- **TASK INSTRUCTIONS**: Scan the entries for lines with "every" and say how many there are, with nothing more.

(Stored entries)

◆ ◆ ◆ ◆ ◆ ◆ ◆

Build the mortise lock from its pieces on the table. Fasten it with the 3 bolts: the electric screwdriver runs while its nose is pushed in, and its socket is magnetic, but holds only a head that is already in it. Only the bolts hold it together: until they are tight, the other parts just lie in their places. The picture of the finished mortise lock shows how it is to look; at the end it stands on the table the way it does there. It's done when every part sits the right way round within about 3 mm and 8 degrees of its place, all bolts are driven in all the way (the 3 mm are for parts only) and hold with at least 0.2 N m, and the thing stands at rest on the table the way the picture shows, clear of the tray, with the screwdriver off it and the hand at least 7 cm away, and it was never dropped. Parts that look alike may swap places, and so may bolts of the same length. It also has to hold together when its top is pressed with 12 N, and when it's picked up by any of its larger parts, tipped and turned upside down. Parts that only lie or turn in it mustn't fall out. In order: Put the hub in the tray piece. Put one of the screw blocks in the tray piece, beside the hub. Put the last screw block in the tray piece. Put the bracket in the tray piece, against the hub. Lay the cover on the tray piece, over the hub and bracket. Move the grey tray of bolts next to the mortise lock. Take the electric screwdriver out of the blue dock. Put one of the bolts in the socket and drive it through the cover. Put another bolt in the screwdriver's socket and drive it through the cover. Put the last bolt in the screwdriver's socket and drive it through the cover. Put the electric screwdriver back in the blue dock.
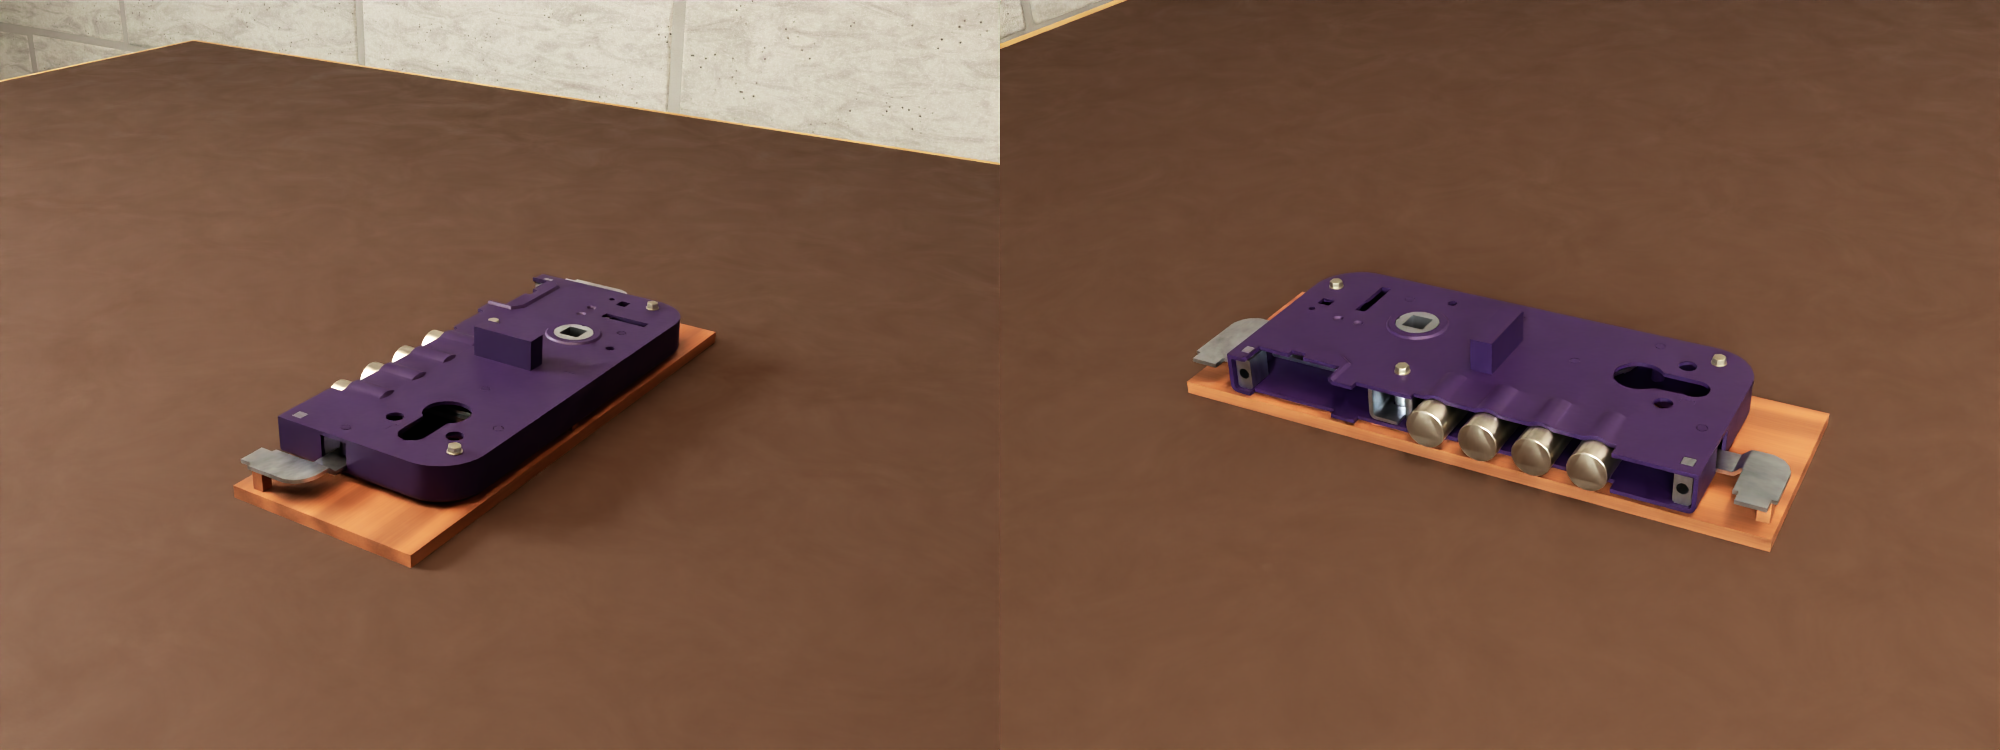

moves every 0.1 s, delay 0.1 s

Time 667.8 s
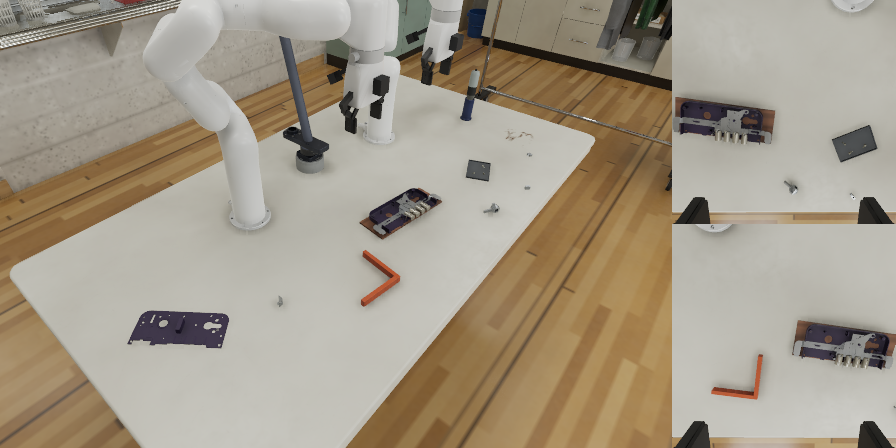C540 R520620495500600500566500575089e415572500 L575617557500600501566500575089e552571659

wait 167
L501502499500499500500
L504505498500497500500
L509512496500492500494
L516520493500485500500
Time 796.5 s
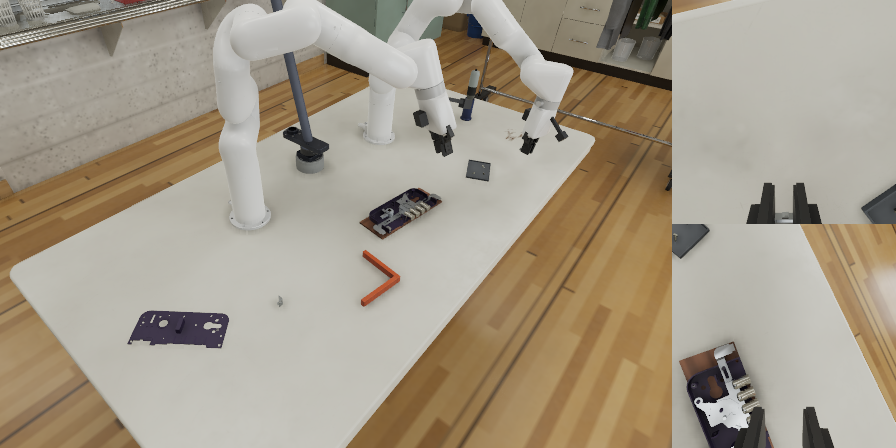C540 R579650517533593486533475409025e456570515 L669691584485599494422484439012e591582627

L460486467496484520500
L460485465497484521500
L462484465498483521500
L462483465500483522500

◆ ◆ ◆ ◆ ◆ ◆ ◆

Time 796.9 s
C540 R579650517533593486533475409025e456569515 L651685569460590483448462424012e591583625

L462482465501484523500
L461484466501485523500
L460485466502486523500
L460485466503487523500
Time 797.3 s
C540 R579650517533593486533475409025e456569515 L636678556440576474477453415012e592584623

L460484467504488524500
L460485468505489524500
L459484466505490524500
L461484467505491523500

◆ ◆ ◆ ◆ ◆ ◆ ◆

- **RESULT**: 2